The increasing demand from regulatory bodies for the characterisation of tobacco and tobacco smoke products creates a need to generate reliable results in short time frames.

A multi-compound method for the quantification of volatile organic compounds (VOC), selected carbonyls, hydrogen cyanide and further volatile organic compounds mentioned in the harmful and potentially harmful constituents (HPHC) list published by the United States Food and Drug Administration (FDA) and in the gas phase of cigarette smoke was developed and presented during the CORESTA Congress and Joint Study Groups Meeting in 2010 and 2013 [SSPT 11, CORESTA 2010; SSPT 29, CORESTA 2013]. It was concluded that results obtained by the multi-compound method and other alternative methods were at comparable concentration levels [SSPT 11, CORESTA 2010].

Here an extended and fully validated method is presented which covers 20 volatile organic compounds, such as isoprene, toluene, benzene, butadiene, acrylonitrile, acetone, acrolein, acetaldehyde, hydrogen cyanide, ethyl benzene, furan, vinyl chloride, vinyl acetate, ethylene oxide, and propylene oxide, methanol, acetonitrile, nitromethane, 2-nitropropane, and styrene in cigarette smoke. This method is based on the same collection as previously described for the determination of selected volatile Hoffmann Analytes, but features a different chromatography system [SSPT 29, CORESTA 2013]. Calculation of results was carried out using different deuterated internal standards.
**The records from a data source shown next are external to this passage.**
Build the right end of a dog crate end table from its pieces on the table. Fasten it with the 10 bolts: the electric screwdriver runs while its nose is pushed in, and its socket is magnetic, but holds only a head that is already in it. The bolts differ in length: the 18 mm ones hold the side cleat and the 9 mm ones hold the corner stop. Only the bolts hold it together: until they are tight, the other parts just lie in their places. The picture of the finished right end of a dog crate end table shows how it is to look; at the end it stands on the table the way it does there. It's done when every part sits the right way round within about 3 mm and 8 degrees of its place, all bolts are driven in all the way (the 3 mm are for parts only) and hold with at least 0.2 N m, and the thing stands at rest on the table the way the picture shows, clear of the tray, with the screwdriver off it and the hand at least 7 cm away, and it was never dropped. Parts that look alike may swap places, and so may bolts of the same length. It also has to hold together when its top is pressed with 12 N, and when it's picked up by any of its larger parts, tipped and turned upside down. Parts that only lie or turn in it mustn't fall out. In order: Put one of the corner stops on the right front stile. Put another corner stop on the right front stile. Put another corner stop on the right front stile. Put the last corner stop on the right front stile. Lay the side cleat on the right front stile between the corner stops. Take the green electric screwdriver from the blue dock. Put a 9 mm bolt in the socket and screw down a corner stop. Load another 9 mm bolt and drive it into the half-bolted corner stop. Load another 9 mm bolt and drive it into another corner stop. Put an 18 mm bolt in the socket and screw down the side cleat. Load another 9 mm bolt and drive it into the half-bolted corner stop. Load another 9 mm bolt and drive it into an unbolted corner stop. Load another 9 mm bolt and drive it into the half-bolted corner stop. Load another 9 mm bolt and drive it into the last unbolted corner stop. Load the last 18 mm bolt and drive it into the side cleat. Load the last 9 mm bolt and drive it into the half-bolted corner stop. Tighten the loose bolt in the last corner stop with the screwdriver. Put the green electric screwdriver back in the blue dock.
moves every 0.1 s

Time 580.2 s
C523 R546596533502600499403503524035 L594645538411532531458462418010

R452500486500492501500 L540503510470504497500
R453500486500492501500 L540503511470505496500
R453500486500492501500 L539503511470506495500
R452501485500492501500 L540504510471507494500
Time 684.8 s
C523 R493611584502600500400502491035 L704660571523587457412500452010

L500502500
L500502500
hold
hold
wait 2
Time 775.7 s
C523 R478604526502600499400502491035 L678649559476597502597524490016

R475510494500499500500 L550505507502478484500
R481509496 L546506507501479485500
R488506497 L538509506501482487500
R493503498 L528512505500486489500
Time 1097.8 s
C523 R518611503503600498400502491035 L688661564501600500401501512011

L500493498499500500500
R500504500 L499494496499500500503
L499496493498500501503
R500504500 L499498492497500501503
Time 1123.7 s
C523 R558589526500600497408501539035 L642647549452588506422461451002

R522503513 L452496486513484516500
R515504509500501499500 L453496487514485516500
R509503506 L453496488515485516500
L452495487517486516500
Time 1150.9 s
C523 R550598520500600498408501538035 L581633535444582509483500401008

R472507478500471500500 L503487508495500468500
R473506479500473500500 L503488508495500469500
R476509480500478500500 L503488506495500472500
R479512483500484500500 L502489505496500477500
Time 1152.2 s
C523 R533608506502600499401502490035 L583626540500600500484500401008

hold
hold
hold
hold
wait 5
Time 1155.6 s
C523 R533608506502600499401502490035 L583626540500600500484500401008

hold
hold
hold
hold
During the method development, the reactivity of volatile compounds in a gas matrix and their stability in the gas phase of cigarette smoke were carefully investigated.

In this poster, detailed information and observation obtained during the method development and validation, e.g. impact of different gas bag materials, stability of calibration standards over a longer time period, and the influence of different internal standards on data evaluation, will be presented.